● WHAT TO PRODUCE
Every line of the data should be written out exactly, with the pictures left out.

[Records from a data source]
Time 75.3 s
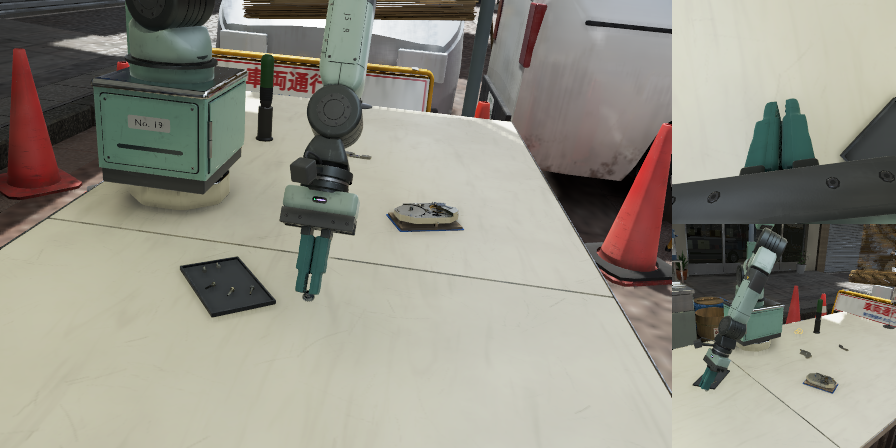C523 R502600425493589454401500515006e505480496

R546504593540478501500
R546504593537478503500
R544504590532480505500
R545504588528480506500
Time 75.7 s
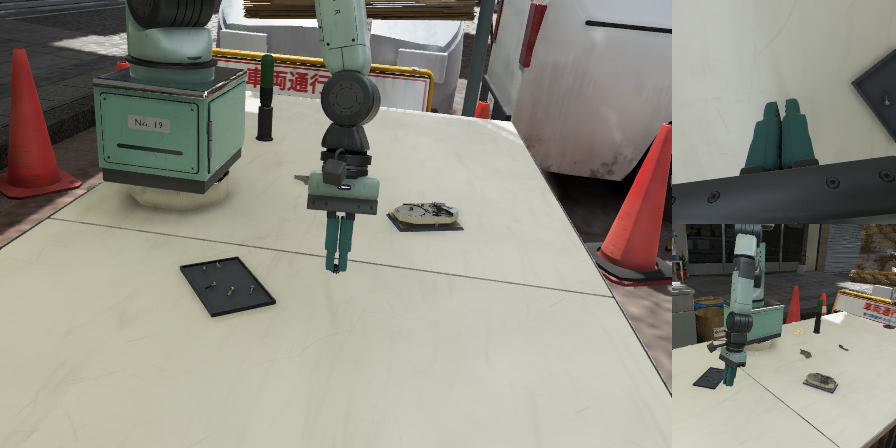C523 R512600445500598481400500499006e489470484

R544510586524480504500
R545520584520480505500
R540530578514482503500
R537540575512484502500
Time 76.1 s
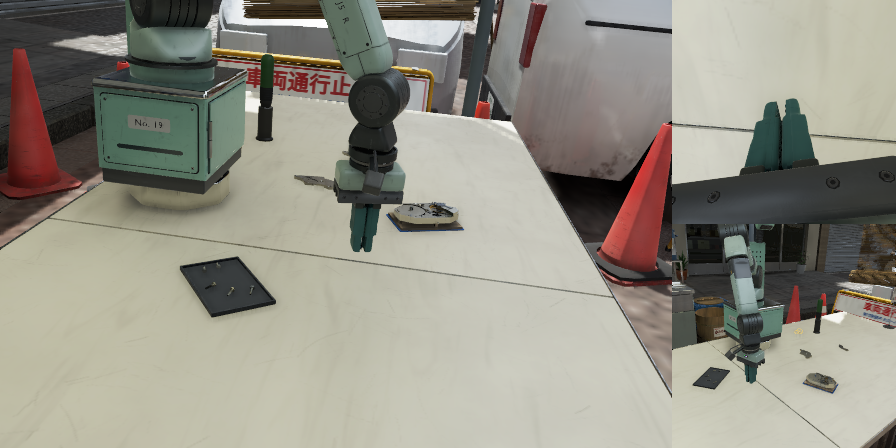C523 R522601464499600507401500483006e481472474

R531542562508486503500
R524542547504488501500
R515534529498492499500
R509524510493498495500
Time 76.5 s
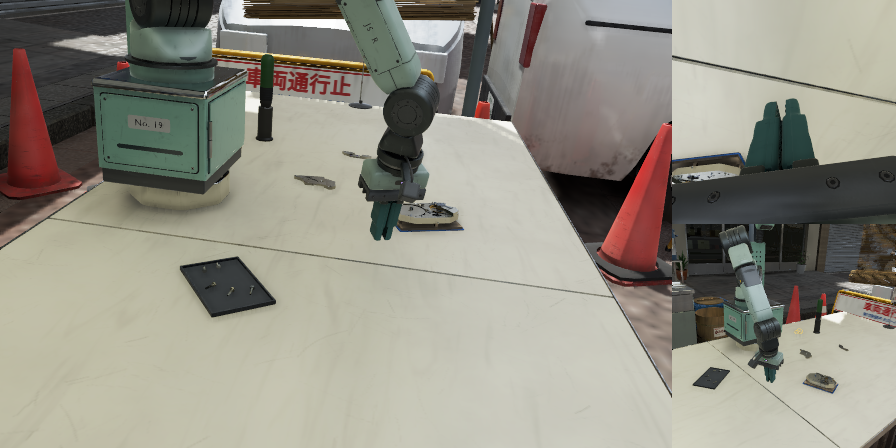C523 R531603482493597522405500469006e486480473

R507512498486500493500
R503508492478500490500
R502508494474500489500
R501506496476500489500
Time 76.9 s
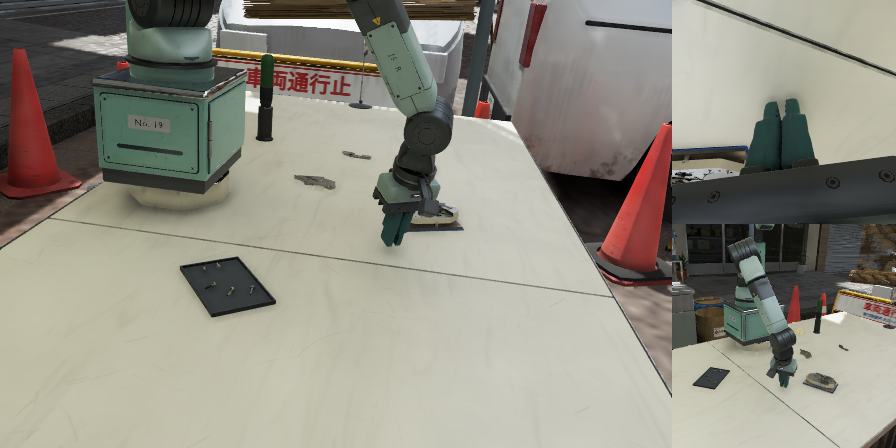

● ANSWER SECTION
Time 75.3 s
C523 R502600425493589454401500515006e505480496

R546504593540478501500
R546504593537478503500
R544504590532480505500
R545504588528480506500
Time 75.7 s
C523 R512600445500598481400500499006e489470484

R544510586524480504500
R545520584520480505500
R540530578514482503500
R537540575512484502500
Time 76.1 s
C523 R522601464499600507401500483006e481472474

R531542562508486503500
R524542547504488501500
R515534529498492499500
R509524510493498495500
Time 76.5 s
C523 R531603482493597522405500469006e486480473

R507512498486500493500
R503508492478500490500
R502508494474500489500
R501506496476500489500
Time 76.9 s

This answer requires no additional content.